Он обладал каким-то особым, магнетическим воздействием на зал. Когда в спектакле «Потоп» в роли Фрэзера он, показывая в зрительный зал, произносил одно слово: «Вода!», люди вскакивали со своих мест и влезали на стулья. Им казалось, что в зал хлынул поток, который бушевал за стенами дома. В «Гамлете» в сцене, когда он разговаривает с тенью отца, он вел диалог один — говорил текст и Гамлета, и Тени отца. Поворачивал голову, и все смотрели в ту же сторону, что и он, а в антракте, делясь впечатлениями, зрители рассказывали друг другу, как выглядела Тень отца, которой вообще не существовало. Так он был убедителен.
Я видел его во всех ролях МХАТа Второго. В «Ревизоре», где он играл Хлестакова, видел дважды. Это не подлежит описанию. От него нельзя было оторваться ни на минуту. Его голос казался поначалу слабым, глуховатым, словно надтреснутым, но, тем не менее, он легко заполнял любой зал, легко долетая до самого последнего ряда верхнего яруса. Он менялся в каждой роли и поражал своим диапазоном. О его голосе очень точно сказал Игорь Ильинский: «Он дороже для зрителя, чем любой красивый, звучный, полноценный».
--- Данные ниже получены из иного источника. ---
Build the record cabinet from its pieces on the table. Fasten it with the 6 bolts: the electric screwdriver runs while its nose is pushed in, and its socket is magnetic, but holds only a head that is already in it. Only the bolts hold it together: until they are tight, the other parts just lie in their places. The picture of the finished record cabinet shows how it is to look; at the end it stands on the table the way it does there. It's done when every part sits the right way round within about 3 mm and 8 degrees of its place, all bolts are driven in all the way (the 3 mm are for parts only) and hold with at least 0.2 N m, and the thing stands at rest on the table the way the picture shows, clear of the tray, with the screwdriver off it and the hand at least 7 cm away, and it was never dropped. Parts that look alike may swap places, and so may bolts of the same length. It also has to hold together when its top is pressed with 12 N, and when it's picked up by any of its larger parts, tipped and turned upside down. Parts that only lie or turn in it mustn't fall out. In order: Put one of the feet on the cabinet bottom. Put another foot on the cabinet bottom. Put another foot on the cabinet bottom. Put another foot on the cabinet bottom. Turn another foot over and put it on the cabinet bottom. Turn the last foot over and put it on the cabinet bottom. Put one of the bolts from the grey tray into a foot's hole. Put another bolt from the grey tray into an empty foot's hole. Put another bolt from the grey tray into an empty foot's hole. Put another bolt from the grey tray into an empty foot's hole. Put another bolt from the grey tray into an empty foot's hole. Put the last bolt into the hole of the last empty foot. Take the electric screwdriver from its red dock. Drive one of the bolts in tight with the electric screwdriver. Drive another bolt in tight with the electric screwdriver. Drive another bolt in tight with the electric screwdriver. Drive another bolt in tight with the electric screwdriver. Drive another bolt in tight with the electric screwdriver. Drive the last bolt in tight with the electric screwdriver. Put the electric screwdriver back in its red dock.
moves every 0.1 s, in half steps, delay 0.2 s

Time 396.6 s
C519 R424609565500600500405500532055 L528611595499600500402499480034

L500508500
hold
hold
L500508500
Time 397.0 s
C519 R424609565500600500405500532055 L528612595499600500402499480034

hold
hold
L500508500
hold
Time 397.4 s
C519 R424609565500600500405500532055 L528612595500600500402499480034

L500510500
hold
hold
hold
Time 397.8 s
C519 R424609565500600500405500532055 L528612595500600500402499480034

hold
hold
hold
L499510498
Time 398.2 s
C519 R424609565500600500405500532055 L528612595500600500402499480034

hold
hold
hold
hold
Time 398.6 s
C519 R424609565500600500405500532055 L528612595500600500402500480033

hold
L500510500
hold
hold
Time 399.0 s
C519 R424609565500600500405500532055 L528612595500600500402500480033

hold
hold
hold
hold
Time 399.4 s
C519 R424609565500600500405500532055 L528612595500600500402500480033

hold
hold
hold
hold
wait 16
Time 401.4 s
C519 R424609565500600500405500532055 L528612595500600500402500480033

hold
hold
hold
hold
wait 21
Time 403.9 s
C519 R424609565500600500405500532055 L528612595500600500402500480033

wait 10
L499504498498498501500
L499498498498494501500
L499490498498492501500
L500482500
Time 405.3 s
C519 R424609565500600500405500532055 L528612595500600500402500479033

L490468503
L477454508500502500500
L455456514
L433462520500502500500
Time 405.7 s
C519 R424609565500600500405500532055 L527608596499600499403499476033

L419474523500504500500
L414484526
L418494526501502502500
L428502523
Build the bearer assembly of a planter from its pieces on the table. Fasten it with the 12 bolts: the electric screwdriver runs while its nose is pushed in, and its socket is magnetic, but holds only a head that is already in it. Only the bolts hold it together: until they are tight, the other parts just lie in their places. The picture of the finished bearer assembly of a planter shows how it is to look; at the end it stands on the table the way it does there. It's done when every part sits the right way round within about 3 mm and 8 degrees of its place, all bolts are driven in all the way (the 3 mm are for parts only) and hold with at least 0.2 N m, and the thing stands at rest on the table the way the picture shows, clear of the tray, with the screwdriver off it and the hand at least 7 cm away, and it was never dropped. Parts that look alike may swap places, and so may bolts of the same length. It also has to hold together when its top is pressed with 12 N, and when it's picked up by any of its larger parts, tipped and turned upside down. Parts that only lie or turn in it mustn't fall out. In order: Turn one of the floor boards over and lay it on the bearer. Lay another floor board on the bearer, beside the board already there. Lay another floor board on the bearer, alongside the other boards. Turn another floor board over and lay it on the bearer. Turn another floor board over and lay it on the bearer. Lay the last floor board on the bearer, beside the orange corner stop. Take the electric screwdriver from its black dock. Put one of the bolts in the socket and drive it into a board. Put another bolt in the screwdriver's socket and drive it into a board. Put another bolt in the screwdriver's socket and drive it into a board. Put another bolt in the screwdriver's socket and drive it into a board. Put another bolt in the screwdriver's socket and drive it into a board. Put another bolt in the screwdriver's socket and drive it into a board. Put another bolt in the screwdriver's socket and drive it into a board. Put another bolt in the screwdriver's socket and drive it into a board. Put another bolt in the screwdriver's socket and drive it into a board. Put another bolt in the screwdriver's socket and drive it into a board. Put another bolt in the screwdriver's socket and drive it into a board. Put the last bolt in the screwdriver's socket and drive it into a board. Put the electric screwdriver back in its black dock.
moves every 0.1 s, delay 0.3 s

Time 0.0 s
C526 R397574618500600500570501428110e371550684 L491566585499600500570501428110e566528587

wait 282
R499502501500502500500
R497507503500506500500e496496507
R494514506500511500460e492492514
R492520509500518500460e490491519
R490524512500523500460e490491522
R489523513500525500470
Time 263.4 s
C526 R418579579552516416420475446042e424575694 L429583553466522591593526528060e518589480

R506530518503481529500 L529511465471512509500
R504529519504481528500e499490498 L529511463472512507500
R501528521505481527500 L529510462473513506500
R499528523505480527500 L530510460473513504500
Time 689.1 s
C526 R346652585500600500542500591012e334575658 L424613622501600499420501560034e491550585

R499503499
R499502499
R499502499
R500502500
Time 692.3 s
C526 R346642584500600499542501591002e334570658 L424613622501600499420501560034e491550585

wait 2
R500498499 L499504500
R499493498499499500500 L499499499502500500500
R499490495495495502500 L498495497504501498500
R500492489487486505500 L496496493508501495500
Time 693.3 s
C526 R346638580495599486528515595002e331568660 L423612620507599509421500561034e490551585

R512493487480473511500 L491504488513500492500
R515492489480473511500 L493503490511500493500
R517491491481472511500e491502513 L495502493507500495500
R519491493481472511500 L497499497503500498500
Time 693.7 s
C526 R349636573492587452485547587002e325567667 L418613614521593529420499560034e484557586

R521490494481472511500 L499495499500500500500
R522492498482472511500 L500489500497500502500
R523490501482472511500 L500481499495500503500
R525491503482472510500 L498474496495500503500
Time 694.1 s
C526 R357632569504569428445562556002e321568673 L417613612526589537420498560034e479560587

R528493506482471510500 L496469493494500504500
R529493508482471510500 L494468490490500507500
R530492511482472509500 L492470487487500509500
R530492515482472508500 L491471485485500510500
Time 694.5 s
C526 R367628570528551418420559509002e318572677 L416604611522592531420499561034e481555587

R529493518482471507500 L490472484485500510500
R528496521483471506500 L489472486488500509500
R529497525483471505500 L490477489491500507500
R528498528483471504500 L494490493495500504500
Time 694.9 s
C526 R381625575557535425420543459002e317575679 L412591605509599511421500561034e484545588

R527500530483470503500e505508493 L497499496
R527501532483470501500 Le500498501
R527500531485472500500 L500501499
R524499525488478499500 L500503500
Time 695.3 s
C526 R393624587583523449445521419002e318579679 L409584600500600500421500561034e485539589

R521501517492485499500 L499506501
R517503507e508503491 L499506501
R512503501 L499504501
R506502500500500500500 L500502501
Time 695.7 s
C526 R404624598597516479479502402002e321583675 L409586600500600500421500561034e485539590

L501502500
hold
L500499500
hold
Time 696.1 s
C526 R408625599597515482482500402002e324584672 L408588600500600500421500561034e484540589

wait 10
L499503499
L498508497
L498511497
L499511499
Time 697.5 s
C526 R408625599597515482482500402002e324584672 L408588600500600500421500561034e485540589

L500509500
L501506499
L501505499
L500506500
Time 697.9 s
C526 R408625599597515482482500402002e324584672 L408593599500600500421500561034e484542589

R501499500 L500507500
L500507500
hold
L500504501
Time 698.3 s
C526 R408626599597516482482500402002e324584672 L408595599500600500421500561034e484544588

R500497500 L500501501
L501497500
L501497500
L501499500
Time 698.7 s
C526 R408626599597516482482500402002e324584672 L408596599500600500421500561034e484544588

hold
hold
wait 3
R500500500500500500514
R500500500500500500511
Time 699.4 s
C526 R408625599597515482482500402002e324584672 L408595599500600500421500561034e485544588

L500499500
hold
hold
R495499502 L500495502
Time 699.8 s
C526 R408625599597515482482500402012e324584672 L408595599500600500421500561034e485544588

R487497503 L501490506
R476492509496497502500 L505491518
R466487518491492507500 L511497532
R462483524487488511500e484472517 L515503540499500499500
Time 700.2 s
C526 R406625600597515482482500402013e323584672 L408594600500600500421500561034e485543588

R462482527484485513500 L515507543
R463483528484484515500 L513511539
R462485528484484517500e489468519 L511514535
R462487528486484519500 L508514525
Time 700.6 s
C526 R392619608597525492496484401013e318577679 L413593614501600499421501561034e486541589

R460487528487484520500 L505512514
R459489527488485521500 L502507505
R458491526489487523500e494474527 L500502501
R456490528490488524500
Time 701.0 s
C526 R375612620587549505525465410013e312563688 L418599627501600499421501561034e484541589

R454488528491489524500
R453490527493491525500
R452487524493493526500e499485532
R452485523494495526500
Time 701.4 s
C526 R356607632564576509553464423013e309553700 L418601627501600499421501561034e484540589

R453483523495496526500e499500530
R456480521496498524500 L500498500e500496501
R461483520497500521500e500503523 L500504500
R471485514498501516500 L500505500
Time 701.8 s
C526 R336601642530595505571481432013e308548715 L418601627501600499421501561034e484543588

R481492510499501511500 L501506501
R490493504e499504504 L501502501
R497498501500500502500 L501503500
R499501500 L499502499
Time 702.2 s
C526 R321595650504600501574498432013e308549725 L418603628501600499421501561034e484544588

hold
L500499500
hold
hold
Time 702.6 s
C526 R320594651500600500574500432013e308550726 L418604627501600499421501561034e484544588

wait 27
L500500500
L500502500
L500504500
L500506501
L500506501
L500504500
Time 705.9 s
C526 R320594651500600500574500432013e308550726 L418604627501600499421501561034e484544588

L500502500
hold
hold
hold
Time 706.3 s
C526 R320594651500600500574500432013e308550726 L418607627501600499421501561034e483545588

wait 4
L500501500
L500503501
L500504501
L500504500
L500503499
Невозможно забыть, как в спектакле «Петербург» он держал паузу восемь минут. Он играл в этом спектакле сенатора Аблеухова, прообразом которого являлся обер-прокурор Святейшего Синода Победоносцев. На него готовилось покушение. Этот немолодой человек в черном сюртуке с огромным лысым черепом и огромными, торчащими как у летучей мыши, ушами, сидел, утопая в нем, в огромном кресле за большим письменным столом. Сидел неподвижно, потом тихо произносил: «Что-то тикает». Вставал, оглядывался, прислушивался, доставал стремянку, медленно приставлял ее к книжному шкафу, поднимался, шарил руками, опять прислушивался, находил будильник, прислонял его к уху, слушал, говорил: «Тикает!», спускался со стремянки, ставил будильник обратно, медленно шел к столу и вновь садился в кресло. Это продолжалось восемь минут. Зал не шелохнулся.